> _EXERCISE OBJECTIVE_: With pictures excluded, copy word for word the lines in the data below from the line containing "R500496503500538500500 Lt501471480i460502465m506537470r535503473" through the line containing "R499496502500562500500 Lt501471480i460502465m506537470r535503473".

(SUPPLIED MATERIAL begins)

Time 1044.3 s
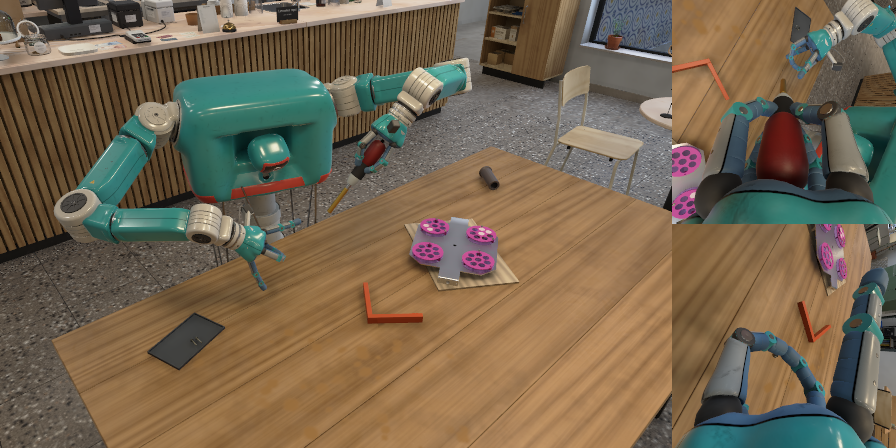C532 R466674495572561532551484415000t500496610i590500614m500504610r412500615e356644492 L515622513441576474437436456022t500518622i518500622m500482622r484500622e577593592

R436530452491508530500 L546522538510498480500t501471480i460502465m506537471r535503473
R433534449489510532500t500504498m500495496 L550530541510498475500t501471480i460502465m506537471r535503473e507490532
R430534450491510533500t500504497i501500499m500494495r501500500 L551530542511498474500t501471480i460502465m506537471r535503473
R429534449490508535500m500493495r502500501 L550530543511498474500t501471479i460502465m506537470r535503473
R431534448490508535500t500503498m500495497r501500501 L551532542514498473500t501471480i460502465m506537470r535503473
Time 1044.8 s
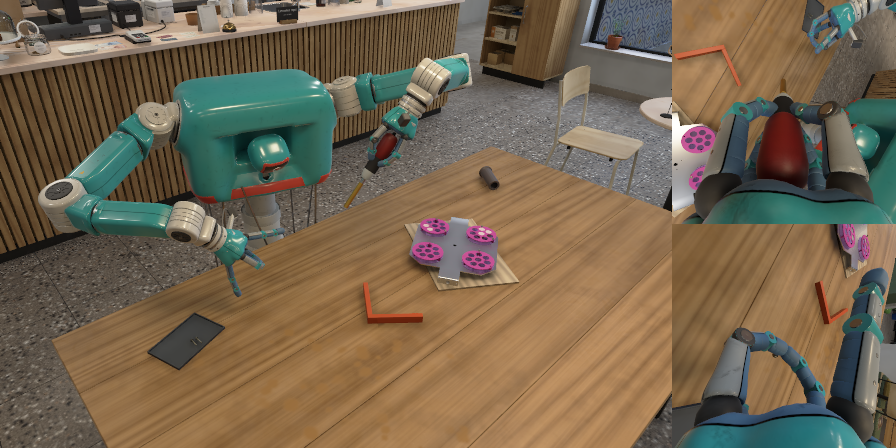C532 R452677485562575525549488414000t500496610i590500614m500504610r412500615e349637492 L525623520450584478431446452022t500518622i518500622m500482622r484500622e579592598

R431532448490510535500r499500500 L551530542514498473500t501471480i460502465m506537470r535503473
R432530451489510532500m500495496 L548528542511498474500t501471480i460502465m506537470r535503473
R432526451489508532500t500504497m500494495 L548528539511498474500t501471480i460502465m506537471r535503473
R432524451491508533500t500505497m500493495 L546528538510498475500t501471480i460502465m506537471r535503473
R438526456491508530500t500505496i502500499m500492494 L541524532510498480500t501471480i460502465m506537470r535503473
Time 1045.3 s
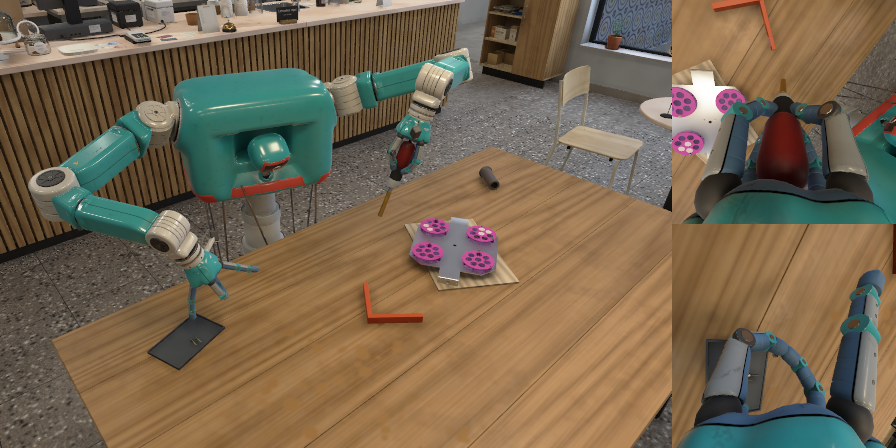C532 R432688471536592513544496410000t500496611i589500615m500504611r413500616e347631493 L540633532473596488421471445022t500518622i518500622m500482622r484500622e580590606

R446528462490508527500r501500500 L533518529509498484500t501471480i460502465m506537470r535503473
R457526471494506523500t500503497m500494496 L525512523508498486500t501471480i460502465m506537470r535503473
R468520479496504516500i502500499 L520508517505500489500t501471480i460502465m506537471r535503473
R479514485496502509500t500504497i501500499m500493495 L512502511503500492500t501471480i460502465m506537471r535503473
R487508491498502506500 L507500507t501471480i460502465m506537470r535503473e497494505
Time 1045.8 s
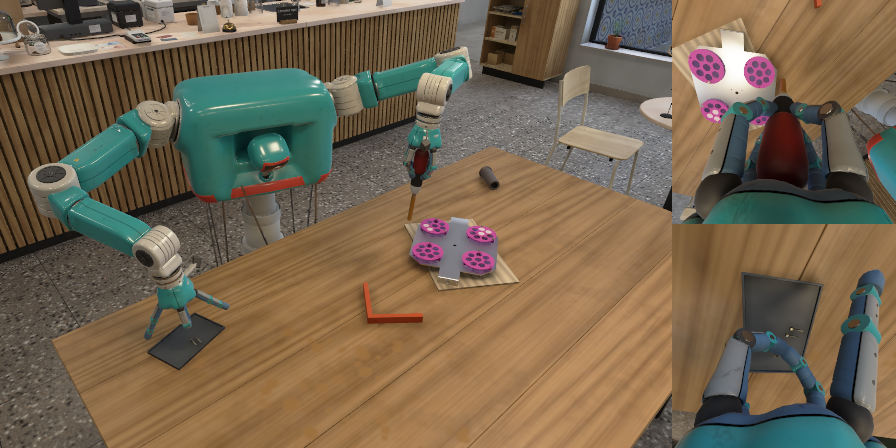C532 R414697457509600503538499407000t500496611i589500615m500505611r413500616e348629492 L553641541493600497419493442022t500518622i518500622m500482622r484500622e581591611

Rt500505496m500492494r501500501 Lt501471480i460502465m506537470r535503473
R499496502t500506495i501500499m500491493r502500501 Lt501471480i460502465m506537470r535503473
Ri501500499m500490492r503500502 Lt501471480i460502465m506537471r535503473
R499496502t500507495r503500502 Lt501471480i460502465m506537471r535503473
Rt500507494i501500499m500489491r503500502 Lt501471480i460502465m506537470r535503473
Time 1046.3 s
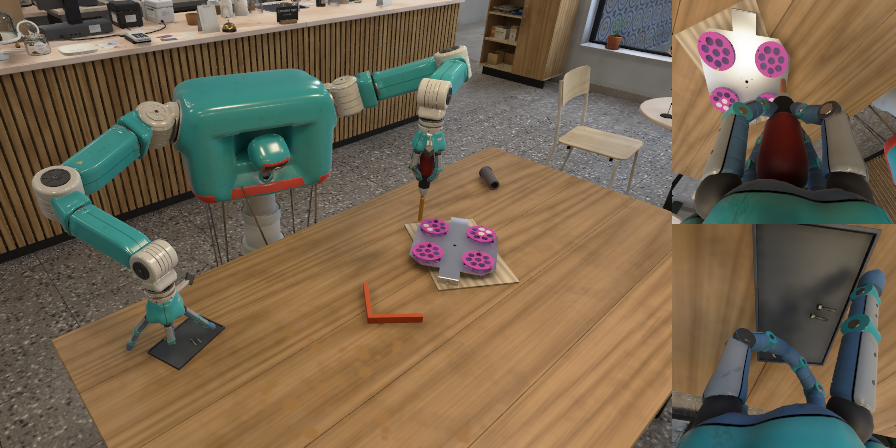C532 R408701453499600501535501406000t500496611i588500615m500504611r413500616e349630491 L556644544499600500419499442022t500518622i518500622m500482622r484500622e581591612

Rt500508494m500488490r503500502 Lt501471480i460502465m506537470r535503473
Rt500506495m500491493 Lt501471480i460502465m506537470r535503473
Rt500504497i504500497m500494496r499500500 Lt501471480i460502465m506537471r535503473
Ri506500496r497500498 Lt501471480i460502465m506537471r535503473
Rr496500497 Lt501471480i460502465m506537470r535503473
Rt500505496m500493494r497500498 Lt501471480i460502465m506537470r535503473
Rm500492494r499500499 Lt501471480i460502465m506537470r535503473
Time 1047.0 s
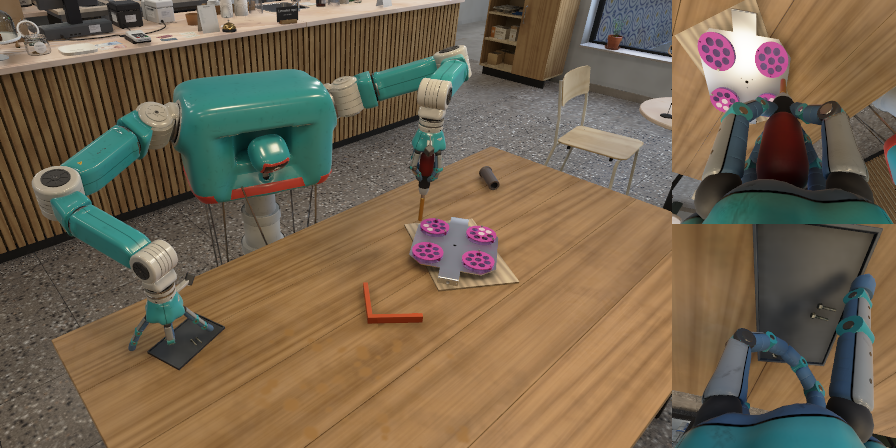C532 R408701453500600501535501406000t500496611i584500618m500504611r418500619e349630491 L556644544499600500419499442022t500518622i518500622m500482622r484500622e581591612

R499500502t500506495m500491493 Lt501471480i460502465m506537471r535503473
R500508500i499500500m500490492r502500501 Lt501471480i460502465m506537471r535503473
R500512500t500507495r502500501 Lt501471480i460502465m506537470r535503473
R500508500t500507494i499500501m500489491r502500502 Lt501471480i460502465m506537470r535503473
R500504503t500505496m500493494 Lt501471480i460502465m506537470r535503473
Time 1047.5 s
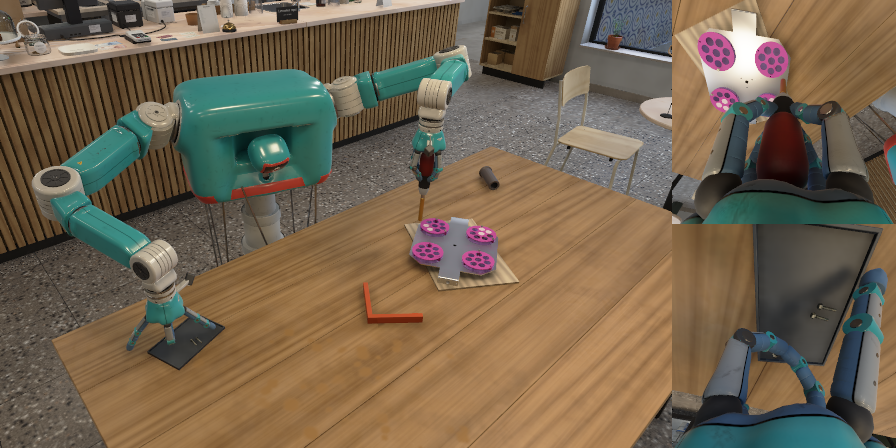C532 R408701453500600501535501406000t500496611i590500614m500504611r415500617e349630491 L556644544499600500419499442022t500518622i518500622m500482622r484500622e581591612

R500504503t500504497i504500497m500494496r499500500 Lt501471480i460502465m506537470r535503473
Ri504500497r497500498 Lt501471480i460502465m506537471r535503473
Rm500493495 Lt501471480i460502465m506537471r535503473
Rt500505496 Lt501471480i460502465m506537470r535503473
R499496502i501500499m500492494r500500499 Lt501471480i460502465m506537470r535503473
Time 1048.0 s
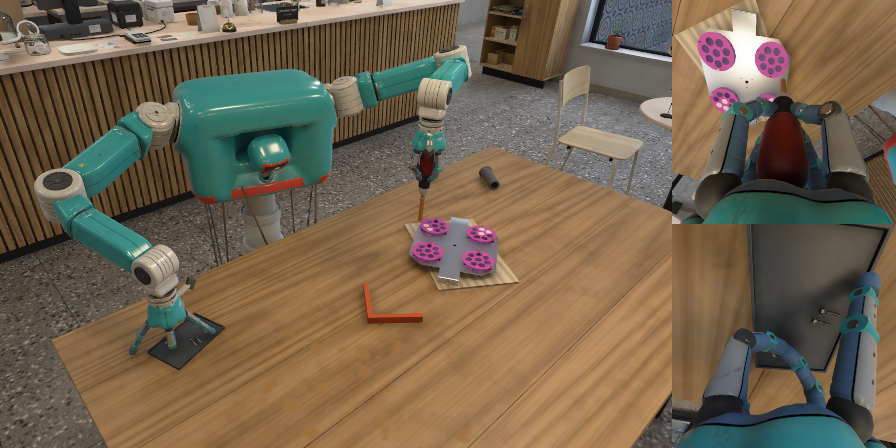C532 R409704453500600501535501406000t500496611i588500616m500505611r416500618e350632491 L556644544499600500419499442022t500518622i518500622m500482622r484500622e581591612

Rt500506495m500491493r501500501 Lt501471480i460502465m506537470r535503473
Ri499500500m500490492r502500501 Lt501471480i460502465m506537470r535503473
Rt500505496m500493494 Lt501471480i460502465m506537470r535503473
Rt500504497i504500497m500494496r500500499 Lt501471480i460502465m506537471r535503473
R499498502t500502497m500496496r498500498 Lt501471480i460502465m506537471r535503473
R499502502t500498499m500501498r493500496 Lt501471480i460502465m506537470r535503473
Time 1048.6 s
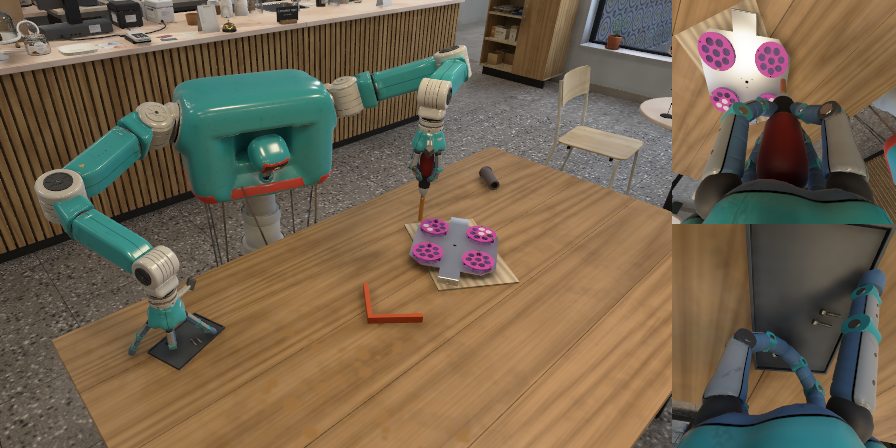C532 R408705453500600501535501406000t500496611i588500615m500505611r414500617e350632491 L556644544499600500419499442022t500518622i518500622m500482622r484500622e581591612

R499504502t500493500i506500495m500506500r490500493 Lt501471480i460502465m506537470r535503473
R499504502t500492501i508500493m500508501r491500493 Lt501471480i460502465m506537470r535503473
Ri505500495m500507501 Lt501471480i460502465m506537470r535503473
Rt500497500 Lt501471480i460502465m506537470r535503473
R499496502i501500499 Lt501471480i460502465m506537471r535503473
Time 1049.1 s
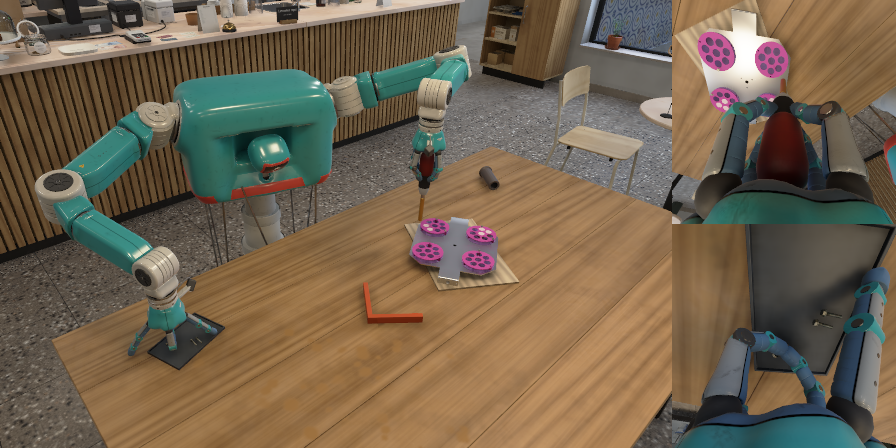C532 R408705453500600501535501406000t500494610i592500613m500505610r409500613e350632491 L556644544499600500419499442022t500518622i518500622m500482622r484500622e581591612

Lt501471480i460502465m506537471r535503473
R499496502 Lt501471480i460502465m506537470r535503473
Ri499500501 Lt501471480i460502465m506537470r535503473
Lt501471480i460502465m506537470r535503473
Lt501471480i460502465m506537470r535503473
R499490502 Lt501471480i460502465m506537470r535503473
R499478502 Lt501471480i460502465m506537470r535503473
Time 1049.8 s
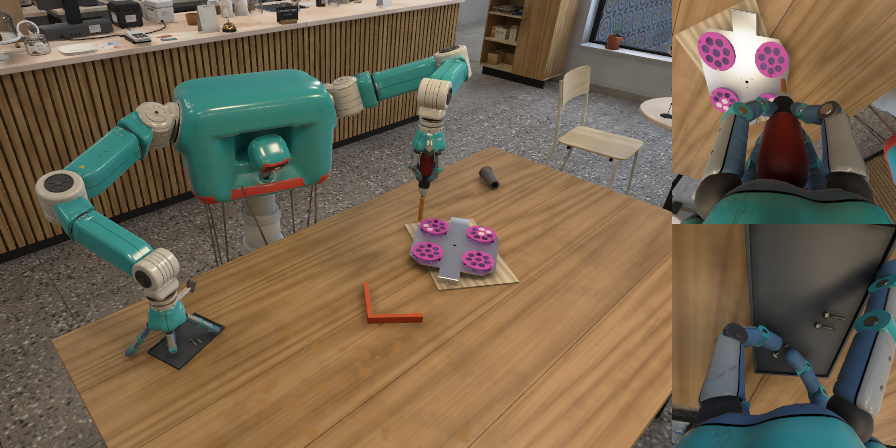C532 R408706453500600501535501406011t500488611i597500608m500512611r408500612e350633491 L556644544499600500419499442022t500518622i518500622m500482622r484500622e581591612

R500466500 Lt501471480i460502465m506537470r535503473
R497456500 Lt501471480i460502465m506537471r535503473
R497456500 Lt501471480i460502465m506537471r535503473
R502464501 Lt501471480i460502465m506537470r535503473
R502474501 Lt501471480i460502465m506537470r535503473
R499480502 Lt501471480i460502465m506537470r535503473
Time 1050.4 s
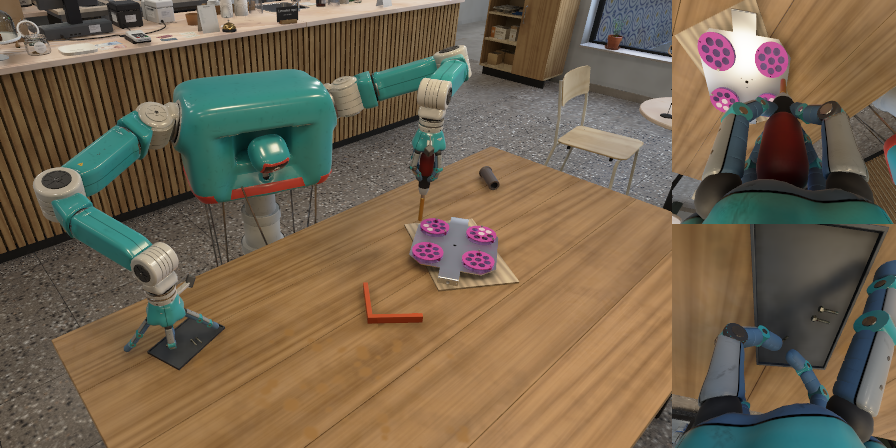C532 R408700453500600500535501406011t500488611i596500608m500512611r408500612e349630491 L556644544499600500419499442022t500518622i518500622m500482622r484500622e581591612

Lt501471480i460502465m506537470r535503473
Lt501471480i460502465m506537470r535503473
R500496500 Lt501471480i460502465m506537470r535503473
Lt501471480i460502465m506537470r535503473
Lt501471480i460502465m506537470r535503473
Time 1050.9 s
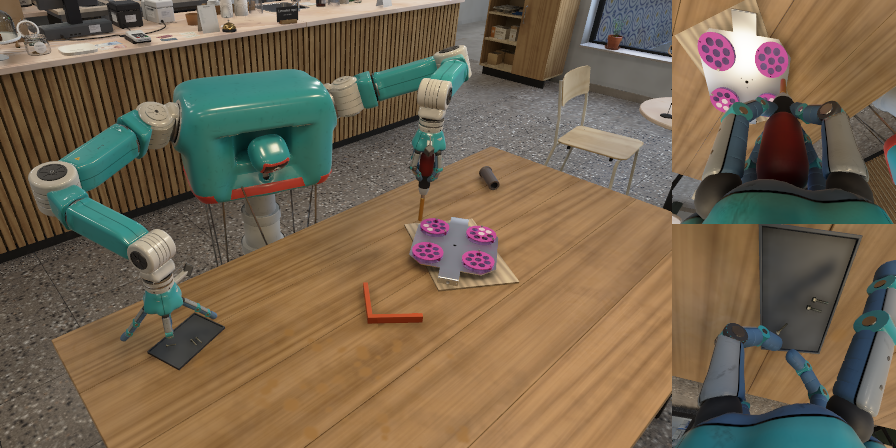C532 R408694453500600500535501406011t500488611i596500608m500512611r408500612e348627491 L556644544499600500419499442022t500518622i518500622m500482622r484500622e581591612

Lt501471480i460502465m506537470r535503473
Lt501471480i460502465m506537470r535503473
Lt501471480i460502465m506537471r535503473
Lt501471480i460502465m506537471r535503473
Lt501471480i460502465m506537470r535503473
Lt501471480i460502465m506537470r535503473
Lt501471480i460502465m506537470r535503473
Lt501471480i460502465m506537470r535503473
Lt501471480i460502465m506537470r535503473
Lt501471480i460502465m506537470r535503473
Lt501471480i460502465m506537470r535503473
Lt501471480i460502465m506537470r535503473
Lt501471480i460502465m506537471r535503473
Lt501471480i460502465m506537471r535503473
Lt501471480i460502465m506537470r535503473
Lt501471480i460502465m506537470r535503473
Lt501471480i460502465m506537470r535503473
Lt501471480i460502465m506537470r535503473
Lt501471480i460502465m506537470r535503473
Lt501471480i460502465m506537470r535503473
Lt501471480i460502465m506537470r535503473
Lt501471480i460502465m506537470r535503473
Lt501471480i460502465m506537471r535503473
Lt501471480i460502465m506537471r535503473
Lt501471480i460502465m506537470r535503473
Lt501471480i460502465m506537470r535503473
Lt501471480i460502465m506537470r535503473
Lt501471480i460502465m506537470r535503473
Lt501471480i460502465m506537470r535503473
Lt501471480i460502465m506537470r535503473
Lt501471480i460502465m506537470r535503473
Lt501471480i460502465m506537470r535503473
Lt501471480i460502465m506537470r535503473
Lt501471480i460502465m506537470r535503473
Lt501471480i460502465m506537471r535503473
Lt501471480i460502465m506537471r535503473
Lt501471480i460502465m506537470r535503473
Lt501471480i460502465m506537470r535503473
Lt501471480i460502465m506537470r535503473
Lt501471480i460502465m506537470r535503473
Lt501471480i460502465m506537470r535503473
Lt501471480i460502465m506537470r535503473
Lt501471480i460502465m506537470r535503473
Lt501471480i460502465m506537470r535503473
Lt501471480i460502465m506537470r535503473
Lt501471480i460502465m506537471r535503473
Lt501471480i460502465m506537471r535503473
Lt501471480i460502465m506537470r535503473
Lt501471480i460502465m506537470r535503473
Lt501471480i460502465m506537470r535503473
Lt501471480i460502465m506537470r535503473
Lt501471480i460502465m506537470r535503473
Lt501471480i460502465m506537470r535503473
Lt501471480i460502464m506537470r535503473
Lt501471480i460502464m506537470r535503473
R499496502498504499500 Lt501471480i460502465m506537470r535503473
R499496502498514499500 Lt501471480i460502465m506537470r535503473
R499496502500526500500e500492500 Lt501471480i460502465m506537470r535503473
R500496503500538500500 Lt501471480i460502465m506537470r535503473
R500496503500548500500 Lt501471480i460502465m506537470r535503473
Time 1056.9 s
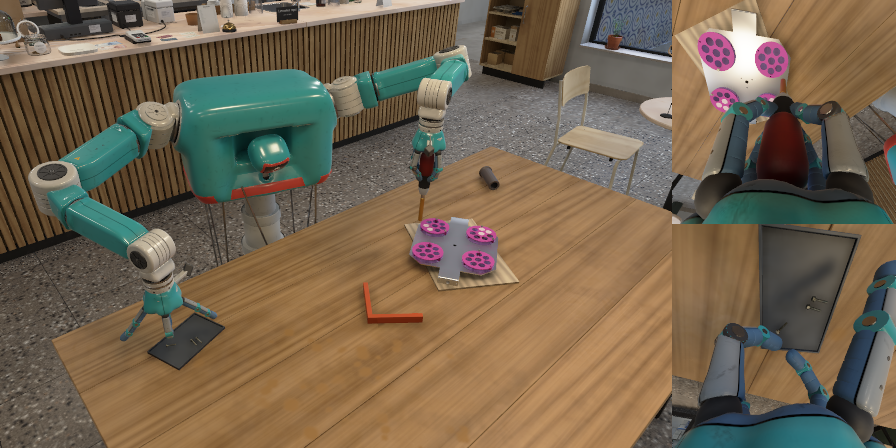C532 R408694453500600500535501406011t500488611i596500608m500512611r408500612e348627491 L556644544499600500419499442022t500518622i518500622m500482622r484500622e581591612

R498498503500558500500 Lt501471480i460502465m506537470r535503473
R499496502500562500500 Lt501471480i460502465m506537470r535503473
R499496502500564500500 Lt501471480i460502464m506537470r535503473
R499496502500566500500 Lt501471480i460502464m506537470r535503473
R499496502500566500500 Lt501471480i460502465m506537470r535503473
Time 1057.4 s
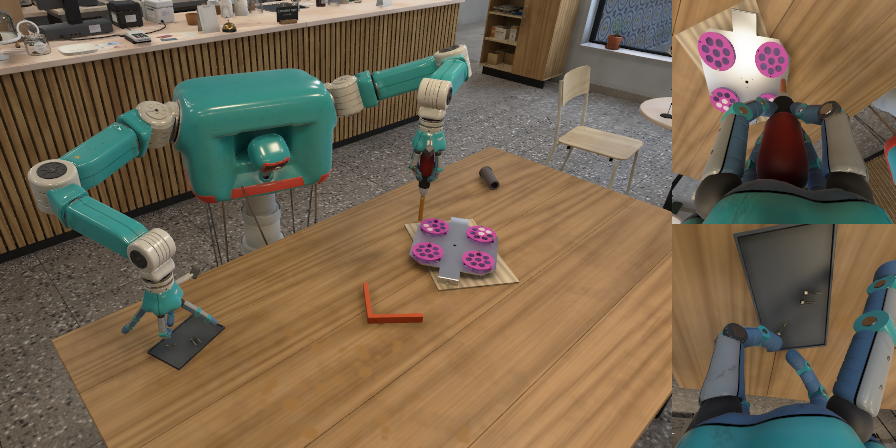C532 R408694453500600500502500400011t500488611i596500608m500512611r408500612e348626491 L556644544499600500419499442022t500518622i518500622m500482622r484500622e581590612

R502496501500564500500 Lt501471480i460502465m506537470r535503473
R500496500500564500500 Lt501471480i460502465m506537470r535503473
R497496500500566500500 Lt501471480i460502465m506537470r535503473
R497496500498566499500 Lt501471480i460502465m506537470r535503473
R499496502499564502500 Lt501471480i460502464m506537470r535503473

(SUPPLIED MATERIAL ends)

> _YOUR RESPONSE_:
R500496503500538500500 Lt501471480i460502465m506537470r535503473
R500496503500548500500 Lt501471480i460502465m506537470r535503473
Time 1056.9 s
C532 R408694453500600500535501406011t500488611i596500608m500512611r408500612e348627491 L556644544499600500419499442022t500518622i518500622m500482622r484500622e581591612

R498498503500558500500 Lt501471480i460502465m506537470r535503473
R499496502500562500500 Lt501471480i460502465m506537470r535503473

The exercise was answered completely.